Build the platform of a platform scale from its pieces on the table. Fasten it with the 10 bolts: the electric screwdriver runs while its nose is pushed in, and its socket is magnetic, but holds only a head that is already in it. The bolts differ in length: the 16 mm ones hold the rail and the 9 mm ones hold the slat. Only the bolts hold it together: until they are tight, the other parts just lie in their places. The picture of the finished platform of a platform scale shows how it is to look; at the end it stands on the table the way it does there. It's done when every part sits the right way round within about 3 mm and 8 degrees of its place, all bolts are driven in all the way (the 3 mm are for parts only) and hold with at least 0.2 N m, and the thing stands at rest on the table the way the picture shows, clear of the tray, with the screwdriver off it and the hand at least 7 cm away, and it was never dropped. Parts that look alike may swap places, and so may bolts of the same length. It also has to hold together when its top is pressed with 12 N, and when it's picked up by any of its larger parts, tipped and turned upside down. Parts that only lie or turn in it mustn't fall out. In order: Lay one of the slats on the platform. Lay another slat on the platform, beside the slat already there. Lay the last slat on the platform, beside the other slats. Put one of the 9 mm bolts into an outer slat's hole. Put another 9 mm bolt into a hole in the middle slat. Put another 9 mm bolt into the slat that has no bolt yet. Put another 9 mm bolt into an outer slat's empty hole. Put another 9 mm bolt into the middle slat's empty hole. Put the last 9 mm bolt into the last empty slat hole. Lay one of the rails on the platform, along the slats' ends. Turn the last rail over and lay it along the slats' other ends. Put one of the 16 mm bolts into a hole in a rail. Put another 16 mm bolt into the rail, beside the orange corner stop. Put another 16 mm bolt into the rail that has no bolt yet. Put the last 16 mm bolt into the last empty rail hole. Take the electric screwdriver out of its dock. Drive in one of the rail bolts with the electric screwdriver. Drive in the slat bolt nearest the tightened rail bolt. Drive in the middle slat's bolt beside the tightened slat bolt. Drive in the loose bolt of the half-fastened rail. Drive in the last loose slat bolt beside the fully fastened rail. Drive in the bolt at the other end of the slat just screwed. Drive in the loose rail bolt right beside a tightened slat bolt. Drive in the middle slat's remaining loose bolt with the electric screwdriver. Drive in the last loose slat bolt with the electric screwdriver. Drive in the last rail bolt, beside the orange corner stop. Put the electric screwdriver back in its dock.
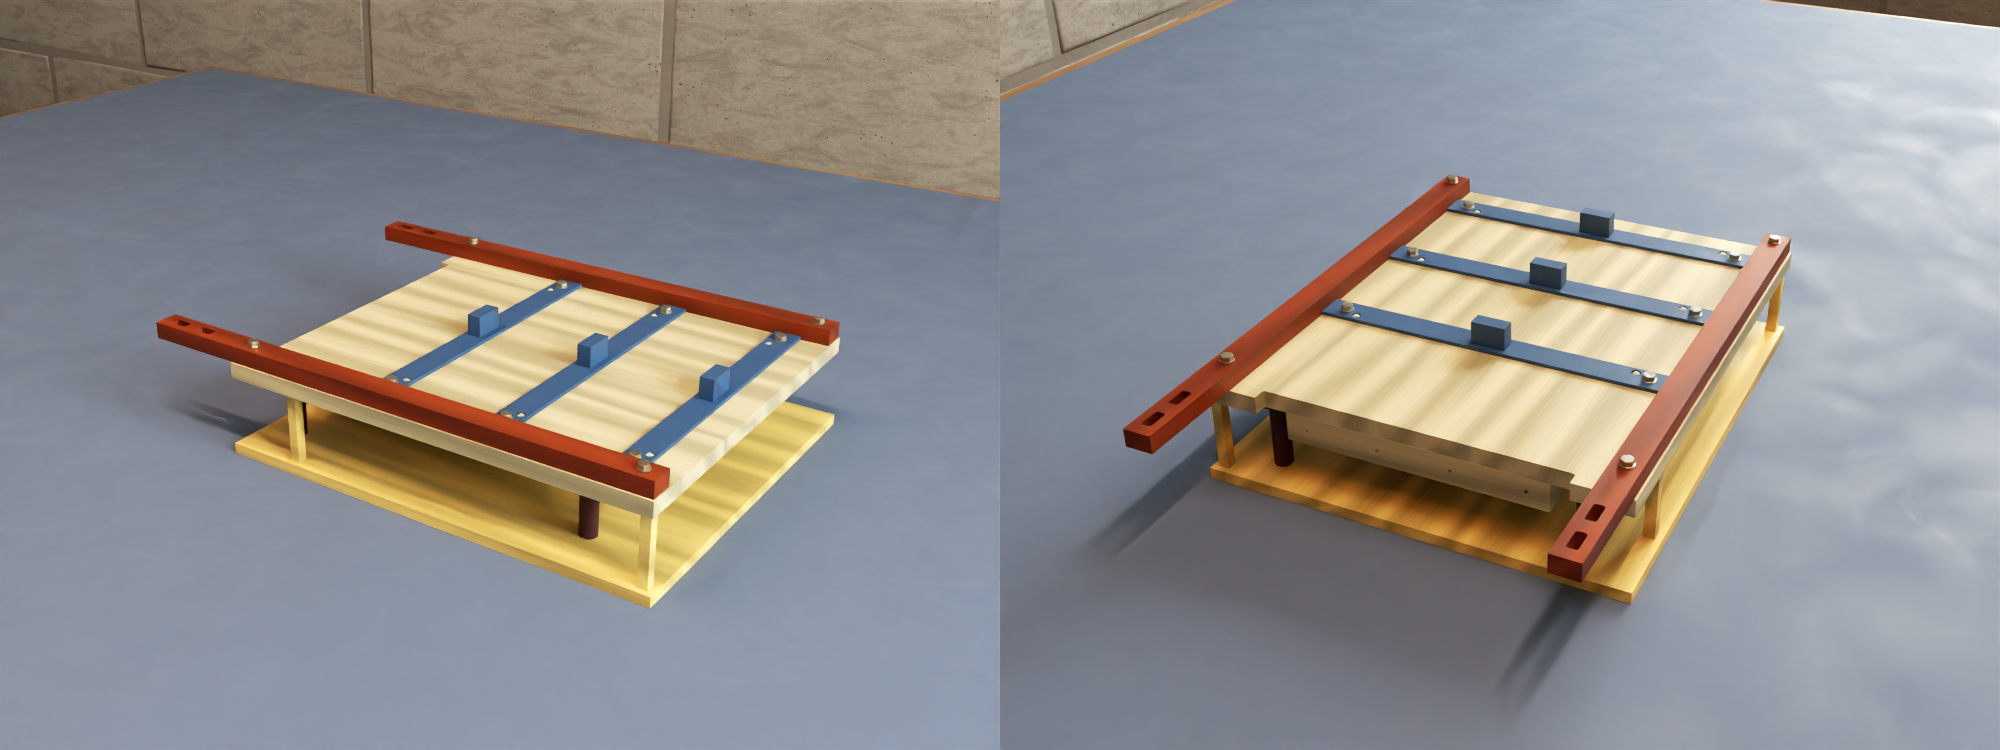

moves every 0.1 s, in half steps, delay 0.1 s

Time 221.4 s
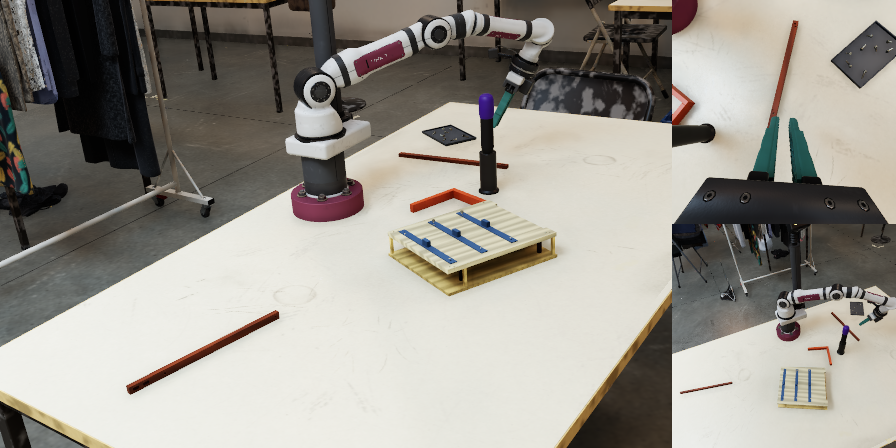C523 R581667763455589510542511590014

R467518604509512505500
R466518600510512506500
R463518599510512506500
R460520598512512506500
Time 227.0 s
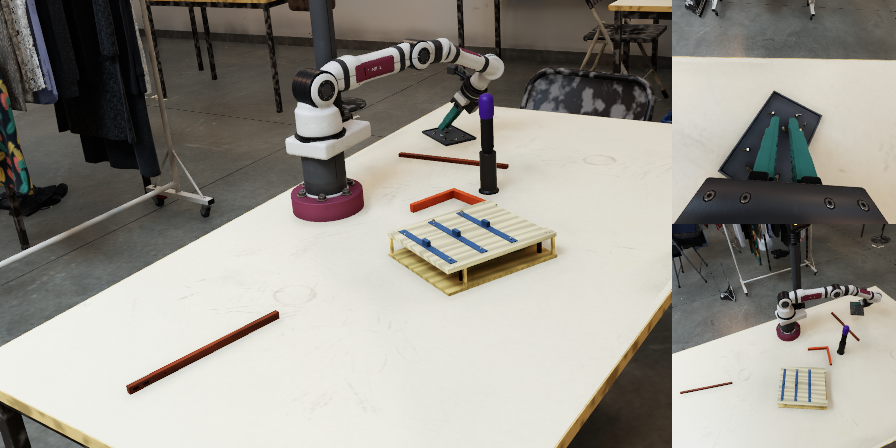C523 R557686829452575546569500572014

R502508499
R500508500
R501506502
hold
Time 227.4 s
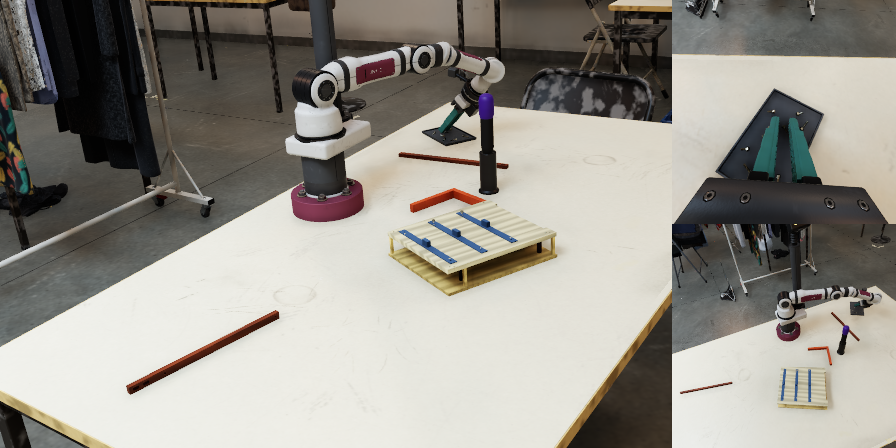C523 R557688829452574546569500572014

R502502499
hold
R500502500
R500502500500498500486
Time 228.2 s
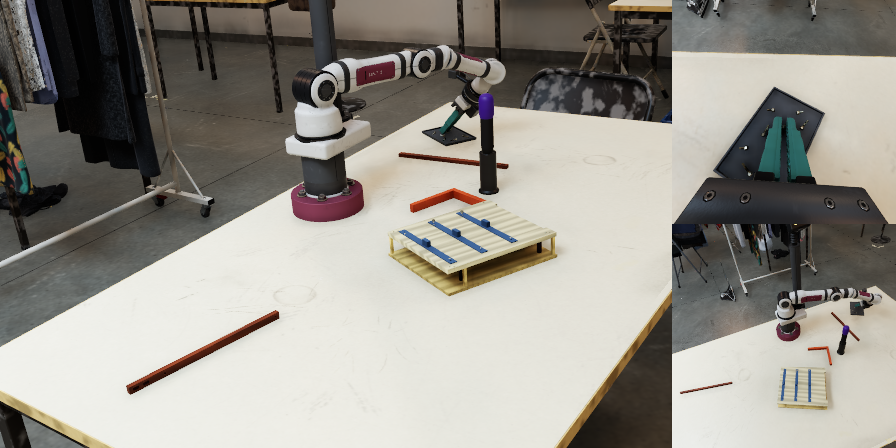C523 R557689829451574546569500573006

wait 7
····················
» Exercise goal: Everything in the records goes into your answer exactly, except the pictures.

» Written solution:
Build the platform of a platform scale from its pieces on the table. Fasten it with the 10 bolts: the electric screwdriver runs while its nose is pushed in, and its socket is magnetic, but holds only a head that is already in it. The bolts differ in length: the 16 mm ones hold the rail and the 9 mm ones hold the slat. Only the bolts hold it together: until they are tight, the other parts just lie in their places. The picture of the finished platform of a platform scale shows how it is to look; at the end it stands on the table the way it does there. It's done when every part sits the right way round within about 3 mm and 8 degrees of its place, all bolts are driven in all the way (the 3 mm are for parts only) and hold with at least 0.2 N m, and the thing stands at rest on the table the way the picture shows, clear of the tray, with the screwdriver off it and the hand at least 7 cm away, and it was never dropped. Parts that look alike may swap places, and so may bolts of the same length. It also has to hold together when its top is pressed with 12 N, and when it's picked up by any of its larger parts, tipped and turned upside down. Parts that only lie or turn in it mustn't fall out. In order: Lay one of the slats on the platform. Lay another slat on the platform, beside the slat already there. Lay the last slat on the platform, beside the other slats. Put one of the 9 mm bolts into an outer slat's hole. Put another 9 mm bolt into a hole in the middle slat. Put another 9 mm bolt into the slat that has no bolt yet. Put another 9 mm bolt into an outer slat's empty hole. Put another 9 mm bolt into the middle slat's empty hole. Put the last 9 mm bolt into the last empty slat hole. Lay one of the rails on the platform, along the slats' ends. Turn the last rail over and lay it along the slats' other ends. Put one of the 16 mm bolts into a hole in a rail. Put another 16 mm bolt into the rail, beside the orange corner stop. Put another 16 mm bolt into the rail that has no bolt yet. Put the last 16 mm bolt into the last empty rail hole. Take the electric screwdriver out of its dock. Drive in one of the rail bolts with the electric screwdriver. Drive in the slat bolt nearest the tightened rail bolt. Drive in the middle slat's bolt beside the tightened slat bolt. Drive in the loose bolt of the half-fastened rail. Drive in the last loose slat bolt beside the fully fastened rail. Drive in the bolt at the other end of the slat just screwed. Drive in the loose rail bolt right beside a tightened slat bolt. Drive in the middle slat's remaining loose bolt with the electric screwdriver. Drive in the last loose slat bolt with the electric screwdriver. Drive in the last rail bolt, beside the orange corner stop. Put the electric screwdriver back in its dock.

moves every 0.1 s, in half steps, delay 0.1 s

Time 221.4 s
C523 R581667763455589510542511590014

R467518604509512505500
R466518600510512506500
R463518599510512506500
R460520598512512506500
Time 227.0 s
C523 R557686829452575546569500572014

R502508499
R500508500
R501506502
hold
Time 227.4 s
C523 R557688829452574546569500572014

R502502499
hold
R500502500
R500502500500498500486
Time 228.2 s
C523 R557689829451574546569500573006

wait 7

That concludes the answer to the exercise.